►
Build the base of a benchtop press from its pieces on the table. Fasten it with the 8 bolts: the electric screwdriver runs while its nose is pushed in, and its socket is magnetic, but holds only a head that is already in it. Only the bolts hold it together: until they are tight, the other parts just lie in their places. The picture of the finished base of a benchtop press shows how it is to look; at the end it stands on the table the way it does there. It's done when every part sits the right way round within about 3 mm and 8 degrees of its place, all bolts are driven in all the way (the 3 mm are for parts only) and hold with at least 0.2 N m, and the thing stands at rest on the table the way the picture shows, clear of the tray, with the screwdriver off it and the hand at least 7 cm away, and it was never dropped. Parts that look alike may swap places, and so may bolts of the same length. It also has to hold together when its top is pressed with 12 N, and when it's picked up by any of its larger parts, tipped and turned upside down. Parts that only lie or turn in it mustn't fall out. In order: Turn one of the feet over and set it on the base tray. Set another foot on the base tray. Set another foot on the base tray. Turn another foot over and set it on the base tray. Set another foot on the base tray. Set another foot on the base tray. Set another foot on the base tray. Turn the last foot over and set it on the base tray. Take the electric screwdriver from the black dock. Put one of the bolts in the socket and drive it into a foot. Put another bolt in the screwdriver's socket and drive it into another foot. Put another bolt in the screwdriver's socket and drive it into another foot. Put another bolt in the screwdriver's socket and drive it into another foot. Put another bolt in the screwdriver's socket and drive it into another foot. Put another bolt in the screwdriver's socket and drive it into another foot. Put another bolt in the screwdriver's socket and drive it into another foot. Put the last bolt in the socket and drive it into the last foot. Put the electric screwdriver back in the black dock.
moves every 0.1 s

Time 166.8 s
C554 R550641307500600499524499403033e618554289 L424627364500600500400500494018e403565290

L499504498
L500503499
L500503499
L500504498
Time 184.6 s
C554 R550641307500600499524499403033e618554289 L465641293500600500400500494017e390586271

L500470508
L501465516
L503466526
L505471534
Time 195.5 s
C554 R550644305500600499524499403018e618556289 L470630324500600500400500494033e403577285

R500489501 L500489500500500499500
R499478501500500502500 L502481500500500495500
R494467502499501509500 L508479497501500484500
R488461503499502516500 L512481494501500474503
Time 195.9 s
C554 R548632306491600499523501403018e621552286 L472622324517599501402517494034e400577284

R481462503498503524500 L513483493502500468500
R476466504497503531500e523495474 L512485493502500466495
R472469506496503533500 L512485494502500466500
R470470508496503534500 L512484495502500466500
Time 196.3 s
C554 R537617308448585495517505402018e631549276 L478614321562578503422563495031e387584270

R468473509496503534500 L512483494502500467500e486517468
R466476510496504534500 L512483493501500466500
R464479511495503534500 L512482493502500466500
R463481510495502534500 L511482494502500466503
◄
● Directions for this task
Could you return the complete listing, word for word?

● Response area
Build the base of a benchtop press from its pieces on the table. Fasten it with the 8 bolts: the electric screwdriver runs while its nose is pushed in, and its socket is magnetic, but holds only a head that is already in it. Only the bolts hold it together: until they are tight, the other parts just lie in their places. The picture of the finished base of a benchtop press shows how it is to look; at the end it stands on the table the way it does there. It's done when every part sits the right way round within about 3 mm and 8 degrees of its place, all bolts are driven in all the way (the 3 mm are for parts only) and hold with at least 0.2 N m, and the thing stands at rest on the table the way the picture shows, clear of the tray, with the screwdriver off it and the hand at least 7 cm away, and it was never dropped. Parts that look alike may swap places, and so may bolts of the same length. It also has to hold together when its top is pressed with 12 N, and when it's picked up by any of its larger parts, tipped and turned upside down. Parts that only lie or turn in it mustn't fall out. In order: Turn one of the feet over and set it on the base tray. Set another foot on the base tray. Set another foot on the base tray. Turn another foot over and set it on the base tray. Set another foot on the base tray. Set another foot on the base tray. Set another foot on the base tray. Turn the last foot over and set it on the base tray. Take the electric screwdriver from the black dock. Put one of the bolts in the socket and drive it into a foot. Put another bolt in the screwdriver's socket and drive it into another foot. Put another bolt in the screwdriver's socket and drive it into another foot. Put another bolt in the screwdriver's socket and drive it into another foot. Put another bolt in the screwdriver's socket and drive it into another foot. Put another bolt in the screwdriver's socket and drive it into another foot. Put another bolt in the screwdriver's socket and drive it into another foot. Put the last bolt in the socket and drive it into the last foot. Put the electric screwdriver back in the black dock.
moves every 0.1 s

Time 166.8 s
C554 R550641307500600499524499403033e618554289 L424627364500600500400500494018e403565290

L499504498
L500503499
L500503499
L500504498
Time 184.6 s
C554 R550641307500600499524499403033e618554289 L465641293500600500400500494017e390586271

L500470508
L501465516
L503466526
L505471534
Time 195.5 s
C554 R550644305500600499524499403018e618556289 L470630324500600500400500494033e403577285

R500489501 L500489500500500499500
R499478501500500502500 L502481500500500495500
R494467502499501509500 L508479497501500484500
R488461503499502516500 L512481494501500474503
Time 195.9 s
C554 R548632306491600499523501403018e621552286 L472622324517599501402517494034e400577284

R481462503498503524500 L513483493502500468500
R476466504497503531500e523495474 L512485493502500466495
R472469506496503533500 L512485494502500466500
R470470508496503534500 L512484495502500466500
Time 196.3 s
C554 R537617308448585495517505402018e631549276 L478614321562578503422563495031e387584270

R468473509496503534500 L512483494502500467500e486517468
R466476510496504534500 L512483493501500466500
R464479511495503534500 L512482493502500466500
R463481510495502534500 L511482494502500466503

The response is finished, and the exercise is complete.